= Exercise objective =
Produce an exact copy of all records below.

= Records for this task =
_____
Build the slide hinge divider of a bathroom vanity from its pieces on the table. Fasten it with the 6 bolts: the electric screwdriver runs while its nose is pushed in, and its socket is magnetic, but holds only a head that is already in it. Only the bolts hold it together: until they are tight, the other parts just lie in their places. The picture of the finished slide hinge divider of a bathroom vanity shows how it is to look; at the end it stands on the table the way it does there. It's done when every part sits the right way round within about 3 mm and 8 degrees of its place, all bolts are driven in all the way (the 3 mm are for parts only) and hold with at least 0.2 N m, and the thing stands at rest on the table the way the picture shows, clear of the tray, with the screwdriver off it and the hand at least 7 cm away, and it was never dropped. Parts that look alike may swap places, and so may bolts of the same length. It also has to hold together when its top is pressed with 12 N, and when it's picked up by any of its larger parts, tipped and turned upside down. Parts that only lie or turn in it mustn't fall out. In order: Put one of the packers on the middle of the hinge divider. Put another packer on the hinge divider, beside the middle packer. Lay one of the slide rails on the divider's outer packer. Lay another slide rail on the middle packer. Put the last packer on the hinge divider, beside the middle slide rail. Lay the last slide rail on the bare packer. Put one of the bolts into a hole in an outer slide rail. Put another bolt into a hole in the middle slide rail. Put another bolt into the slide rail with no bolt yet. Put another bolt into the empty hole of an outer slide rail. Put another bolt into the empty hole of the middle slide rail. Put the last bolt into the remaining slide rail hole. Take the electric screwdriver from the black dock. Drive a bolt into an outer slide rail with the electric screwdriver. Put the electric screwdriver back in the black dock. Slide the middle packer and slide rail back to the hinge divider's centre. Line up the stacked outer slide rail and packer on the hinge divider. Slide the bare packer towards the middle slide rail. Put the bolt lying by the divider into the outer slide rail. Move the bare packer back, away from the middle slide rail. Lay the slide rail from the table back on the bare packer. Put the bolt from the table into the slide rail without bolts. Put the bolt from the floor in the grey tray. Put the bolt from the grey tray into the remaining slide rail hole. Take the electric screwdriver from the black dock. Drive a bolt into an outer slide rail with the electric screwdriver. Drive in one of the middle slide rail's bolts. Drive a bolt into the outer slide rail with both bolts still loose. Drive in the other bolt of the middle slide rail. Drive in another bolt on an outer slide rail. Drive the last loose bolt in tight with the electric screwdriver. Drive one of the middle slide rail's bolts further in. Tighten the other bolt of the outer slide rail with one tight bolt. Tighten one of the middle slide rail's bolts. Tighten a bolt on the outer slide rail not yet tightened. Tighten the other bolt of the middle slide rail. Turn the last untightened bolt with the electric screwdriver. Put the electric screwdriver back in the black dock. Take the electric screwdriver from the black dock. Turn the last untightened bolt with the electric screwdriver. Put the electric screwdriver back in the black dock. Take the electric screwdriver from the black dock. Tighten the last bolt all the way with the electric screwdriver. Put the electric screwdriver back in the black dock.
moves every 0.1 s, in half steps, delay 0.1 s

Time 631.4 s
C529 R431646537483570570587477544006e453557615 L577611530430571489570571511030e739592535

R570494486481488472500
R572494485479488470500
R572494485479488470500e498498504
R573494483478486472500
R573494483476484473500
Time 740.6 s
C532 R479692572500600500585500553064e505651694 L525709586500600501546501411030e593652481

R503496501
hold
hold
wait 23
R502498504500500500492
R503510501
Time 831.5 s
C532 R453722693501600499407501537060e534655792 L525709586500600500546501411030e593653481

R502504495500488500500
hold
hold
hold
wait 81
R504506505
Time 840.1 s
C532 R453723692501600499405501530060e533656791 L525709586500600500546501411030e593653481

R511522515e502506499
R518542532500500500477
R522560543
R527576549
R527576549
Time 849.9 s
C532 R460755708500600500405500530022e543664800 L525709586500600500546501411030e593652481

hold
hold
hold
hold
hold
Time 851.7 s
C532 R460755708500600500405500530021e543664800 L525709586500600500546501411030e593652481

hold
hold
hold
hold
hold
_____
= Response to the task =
Build the slide hinge divider of a bathroom vanity from its pieces on the table. Fasten it with the 6 bolts: the electric screwdriver runs while its nose is pushed in, and its socket is magnetic, but holds only a head that is already in it. Only the bolts hold it together: until they are tight, the other parts just lie in their places. The picture of the finished slide hinge divider of a bathroom vanity shows how it is to look; at the end it stands on the table the way it does there. It's done when every part sits the right way round within about 3 mm and 8 degrees of its place, all bolts are driven in all the way (the 3 mm are for parts only) and hold with at least 0.2 N m, and the thing stands at rest on the table the way the picture shows, clear of the tray, with the screwdriver off it and the hand at least 7 cm away, and it was never dropped. Parts that look alike may swap places, and so may bolts of the same length. It also has to hold together when its top is pressed with 12 N, and when it's picked up by any of its larger parts, tipped and turned upside down. Parts that only lie or turn in it mustn't fall out. In order: Put one of the packers on the middle of the hinge divider. Put another packer on the hinge divider, beside the middle packer. Lay one of the slide rails on the divider's outer packer. Lay another slide rail on the middle packer. Put the last packer on the hinge divider, beside the middle slide rail. Lay the last slide rail on the bare packer. Put one of the bolts into a hole in an outer slide rail. Put another bolt into a hole in the middle slide rail. Put another bolt into the slide rail with no bolt yet. Put another bolt into the empty hole of an outer slide rail. Put another bolt into the empty hole of the middle slide rail. Put the last bolt into the remaining slide rail hole. Take the electric screwdriver from the black dock. Drive a bolt into an outer slide rail with the electric screwdriver. Put the electric screwdriver back in the black dock. Slide the middle packer and slide rail back to the hinge divider's centre. Line up the stacked outer slide rail and packer on the hinge divider. Slide the bare packer towards the middle slide rail. Put the bolt lying by the divider into the outer slide rail. Move the bare packer back, away from the middle slide rail. Lay the slide rail from the table back on the bare packer. Put the bolt from the table into the slide rail without bolts. Put the bolt from the floor in the grey tray. Put the bolt from the grey tray into the remaining slide rail hole. Take the electric screwdriver from the black dock. Drive a bolt into an outer slide rail with the electric screwdriver. Drive in one of the middle slide rail's bolts. Drive a bolt into the outer slide rail with both bolts still loose. Drive in the other bolt of the middle slide rail. Drive in another bolt on an outer slide rail. Drive the last loose bolt in tight with the electric screwdriver. Drive one of the middle slide rail's bolts further in. Tighten the other bolt of the outer slide rail with one tight bolt. Tighten one of the middle slide rail's bolts. Tighten a bolt on the outer slide rail not yet tightened. Tighten the other bolt of the middle slide rail. Turn the last untightened bolt with the electric screwdriver. Put the electric screwdriver back in the black dock. Take the electric screwdriver from the black dock. Turn the last untightened bolt with the electric screwdriver. Put the electric screwdriver back in the black dock. Take the electric screwdriver from the black dock. Tighten the last bolt all the way with the electric screwdriver. Put the electric screwdriver back in the black dock.
moves every 0.1 s, in half steps, delay 0.1 s

Time 631.4 s
C529 R431646537483570570587477544006e453557615 L577611530430571489570571511030e739592535

R570494486481488472500
R572494485479488470500
R572494485479488470500e498498504
R573494483478486472500
R573494483476484473500
Time 740.6 s
C532 R479692572500600500585500553064e505651694 L525709586500600501546501411030e593652481

R503496501
hold
hold
wait 23
R502498504500500500492
R503510501
Time 831.5 s
C532 R453722693501600499407501537060e534655792 L525709586500600500546501411030e593653481

R502504495500488500500
hold
hold
hold
wait 81
R504506505
Time 840.1 s
C532 R453723692501600499405501530060e533656791 L525709586500600500546501411030e593653481

R511522515e502506499
R518542532500500500477
R522560543
R527576549
R527576549
Time 849.9 s
C532 R460755708500600500405500530022e543664800 L525709586500600500546501411030e593652481

hold
hold
hold
hold
hold
Time 851.7 s
C532 R460755708500600500405500530021e543664800 L525709586500600500546501411030e593652481

hold
hold
hold
hold
hold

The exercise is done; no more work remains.